The same leak says Samsung has reduced lens flare with an updated lens and revised coating. It’s not the kind of change you brag about in a keynote, but it can make the difference between whether a portrait looks clear or slightly blurry when a bright window, streetlight or neon sign sneaks into the frame. However, Samsung has not confirmed any of this.

Portrait paint is the giveaway

Skin tone is the quickest way to tell the “flavor” of a phone camera. If the processing is too warm, faces can appear indoors; the effect is intensified in mixed lighting.

We’ve pointed out this exact look in previous Galaxy reviews. In a camera test between the Galaxy S23 and Galaxy S21, it was found that the S23 rendered a subject “a little yellow,” which is basically the complaint Samsung is addressing according to this leak.

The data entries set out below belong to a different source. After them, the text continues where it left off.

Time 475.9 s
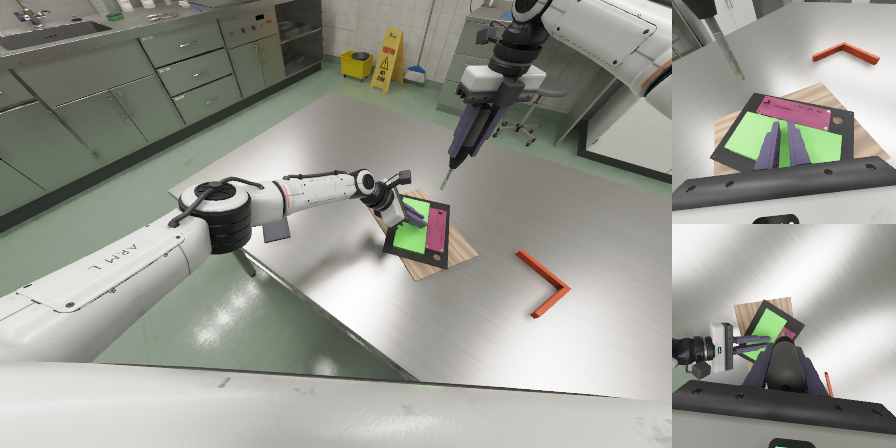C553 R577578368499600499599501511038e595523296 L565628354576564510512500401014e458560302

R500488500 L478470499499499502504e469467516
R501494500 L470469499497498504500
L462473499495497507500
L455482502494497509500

Flare can also accumulate. Stray reflections and streaks around bright highlights can dull contrast on a face, and we’ve seen this in recent comparisons, including the camera shoot between the Galaxy S25 Plus and iPhone 16 Pro, which showed flare in portrait situations.

Why a little optical optimization is important

If this rumor is confirmed, it won’t be the new megapixels, but cleaner images. Lens coatings and processing options can change what you get in everyday shooting, even if the spec list looks familiar.

This is timely, as the general S26 chatter has continued to evolve. The Galaxy S26 camera upgrade rumor may not be what you’d expect, so a fix you notice on every portrait could be more important than a small hardware glitch.

What you should consider before purchasing

When the first hands-ons arrive, skip the flattering sample galleries and look for repeatable stress shots: backlit faces, mixed indoor bulbs, and night portraits with harsh spot lighting (streetlights, spotlights, bright signs). These scenes demonstrate both skin tone matching and the question of whether coatings truly reduce haze. If Samsung has improved facial color and reduced glare, it should be quickly apparent in these side-by-side comparisons.

Check out the best camera phones now if you can’t wait for these leaks to become available.